Covid business support dries up after 2 years, some €31 billion
After over two years and over 31 billion euros spent, the government's coronavirus support packages for companies end today. Businesses that lost turnover due to the pandemic can no longer count on subsidies to cover their wages or fixed costs. The packages were previously also discontinued but reinstated when new coronavirus restrictions were implemented, NOS reports.
The government paid out massive amounts in Covid-19 support over the past two years. Companies received almost 22.5 billion euros in the NOW regulation to help companies pay their staff's wages. Over 475,000 companies made use of this scheme. And some 400,000 businesses received a total of 8.5 billion euros from the TVL regulation, meant to cover their fixed costs.
The amounts may increase a bit more because entrepreneurs have until April 13 to apply. The application covers the period up to April 1.

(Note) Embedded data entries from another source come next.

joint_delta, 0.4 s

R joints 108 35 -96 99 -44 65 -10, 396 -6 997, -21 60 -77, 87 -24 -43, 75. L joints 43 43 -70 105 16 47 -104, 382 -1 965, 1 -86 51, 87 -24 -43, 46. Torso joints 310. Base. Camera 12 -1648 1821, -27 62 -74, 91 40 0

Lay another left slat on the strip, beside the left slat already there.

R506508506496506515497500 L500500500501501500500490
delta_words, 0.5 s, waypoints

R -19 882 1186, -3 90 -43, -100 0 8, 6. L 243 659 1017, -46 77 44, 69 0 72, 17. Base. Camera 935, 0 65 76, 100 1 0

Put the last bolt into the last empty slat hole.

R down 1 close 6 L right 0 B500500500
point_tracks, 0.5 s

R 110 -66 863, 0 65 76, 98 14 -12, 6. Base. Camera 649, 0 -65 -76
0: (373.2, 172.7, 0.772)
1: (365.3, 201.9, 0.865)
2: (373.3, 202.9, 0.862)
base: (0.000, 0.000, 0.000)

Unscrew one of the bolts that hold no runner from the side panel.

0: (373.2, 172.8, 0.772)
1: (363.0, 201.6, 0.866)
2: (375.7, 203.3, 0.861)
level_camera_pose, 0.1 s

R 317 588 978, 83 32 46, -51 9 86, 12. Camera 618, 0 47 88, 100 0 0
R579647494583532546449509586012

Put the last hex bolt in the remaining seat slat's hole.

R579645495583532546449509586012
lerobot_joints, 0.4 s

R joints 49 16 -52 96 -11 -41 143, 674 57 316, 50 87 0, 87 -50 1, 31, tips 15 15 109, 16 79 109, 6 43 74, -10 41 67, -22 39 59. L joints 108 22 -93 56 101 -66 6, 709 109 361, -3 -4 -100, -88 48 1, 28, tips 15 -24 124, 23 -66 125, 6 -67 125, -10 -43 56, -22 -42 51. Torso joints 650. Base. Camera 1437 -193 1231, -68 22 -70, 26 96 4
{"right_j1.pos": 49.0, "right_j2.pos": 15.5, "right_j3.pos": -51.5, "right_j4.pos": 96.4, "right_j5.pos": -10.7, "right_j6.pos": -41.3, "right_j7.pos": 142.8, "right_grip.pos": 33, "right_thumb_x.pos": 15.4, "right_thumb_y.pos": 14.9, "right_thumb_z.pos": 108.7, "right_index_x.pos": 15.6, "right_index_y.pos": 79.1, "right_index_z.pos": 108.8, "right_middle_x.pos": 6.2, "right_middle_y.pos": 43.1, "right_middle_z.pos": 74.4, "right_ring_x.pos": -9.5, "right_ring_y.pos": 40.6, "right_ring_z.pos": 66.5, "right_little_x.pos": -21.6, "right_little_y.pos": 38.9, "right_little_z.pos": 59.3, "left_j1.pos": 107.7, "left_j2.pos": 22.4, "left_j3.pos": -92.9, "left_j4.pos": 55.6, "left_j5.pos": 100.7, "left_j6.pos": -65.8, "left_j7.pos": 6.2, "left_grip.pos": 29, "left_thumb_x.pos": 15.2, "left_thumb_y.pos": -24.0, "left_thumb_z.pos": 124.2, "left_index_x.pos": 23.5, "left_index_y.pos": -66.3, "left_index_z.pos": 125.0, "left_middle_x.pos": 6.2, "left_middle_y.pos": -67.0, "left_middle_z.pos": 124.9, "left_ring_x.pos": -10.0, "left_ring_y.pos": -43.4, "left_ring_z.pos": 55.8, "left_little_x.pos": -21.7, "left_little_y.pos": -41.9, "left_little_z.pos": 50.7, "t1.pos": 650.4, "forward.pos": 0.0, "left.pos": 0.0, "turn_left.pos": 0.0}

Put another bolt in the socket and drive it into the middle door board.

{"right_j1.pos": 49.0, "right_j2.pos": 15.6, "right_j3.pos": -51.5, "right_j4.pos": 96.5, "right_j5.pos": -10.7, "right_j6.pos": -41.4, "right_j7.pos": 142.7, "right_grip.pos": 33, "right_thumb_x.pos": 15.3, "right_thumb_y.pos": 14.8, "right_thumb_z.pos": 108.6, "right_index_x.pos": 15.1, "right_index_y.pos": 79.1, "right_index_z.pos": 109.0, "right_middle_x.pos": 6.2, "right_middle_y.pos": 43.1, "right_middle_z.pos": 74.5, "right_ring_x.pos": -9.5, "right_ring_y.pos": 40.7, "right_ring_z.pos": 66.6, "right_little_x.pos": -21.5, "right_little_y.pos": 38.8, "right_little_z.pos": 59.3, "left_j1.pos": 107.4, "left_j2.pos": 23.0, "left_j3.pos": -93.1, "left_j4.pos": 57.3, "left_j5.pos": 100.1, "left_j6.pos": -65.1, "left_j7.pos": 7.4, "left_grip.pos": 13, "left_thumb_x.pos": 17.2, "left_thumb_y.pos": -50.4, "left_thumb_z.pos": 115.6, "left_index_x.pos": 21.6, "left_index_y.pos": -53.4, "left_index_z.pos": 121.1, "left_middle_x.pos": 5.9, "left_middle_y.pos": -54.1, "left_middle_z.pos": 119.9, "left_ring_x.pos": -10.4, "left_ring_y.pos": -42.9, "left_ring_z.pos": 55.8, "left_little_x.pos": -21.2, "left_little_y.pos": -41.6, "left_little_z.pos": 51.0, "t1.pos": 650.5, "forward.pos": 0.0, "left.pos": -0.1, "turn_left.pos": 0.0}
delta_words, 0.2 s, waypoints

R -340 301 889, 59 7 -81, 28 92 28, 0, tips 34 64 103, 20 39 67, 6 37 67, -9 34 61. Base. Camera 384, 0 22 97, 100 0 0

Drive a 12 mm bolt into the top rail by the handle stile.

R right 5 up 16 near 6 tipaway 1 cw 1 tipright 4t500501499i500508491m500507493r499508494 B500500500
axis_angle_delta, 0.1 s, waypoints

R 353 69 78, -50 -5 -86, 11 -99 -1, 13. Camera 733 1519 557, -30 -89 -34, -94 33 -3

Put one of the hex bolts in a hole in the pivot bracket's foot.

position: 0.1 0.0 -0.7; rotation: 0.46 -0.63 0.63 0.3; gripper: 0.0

While the government support measures helped keep businesses afloat and unemployment low, criticism of the generic nature of the measures grew the longer the support lasted. In April last year, Pieter Hasekamp of the central planning office CPB warned that the support threatened to freeze parts of the economy. The longer the support lasted, the greater the disadvantages became, the CPB said in an evaluation.
Dutch central bank DNB also increasingly pointed out disadvantages to the support package. According to the regulator, it placed a heavy burden on public finances and would eventually disrupt healthy economic dynamics as it kept struggling businesses alive that would have died if there had been no pandemic and no support.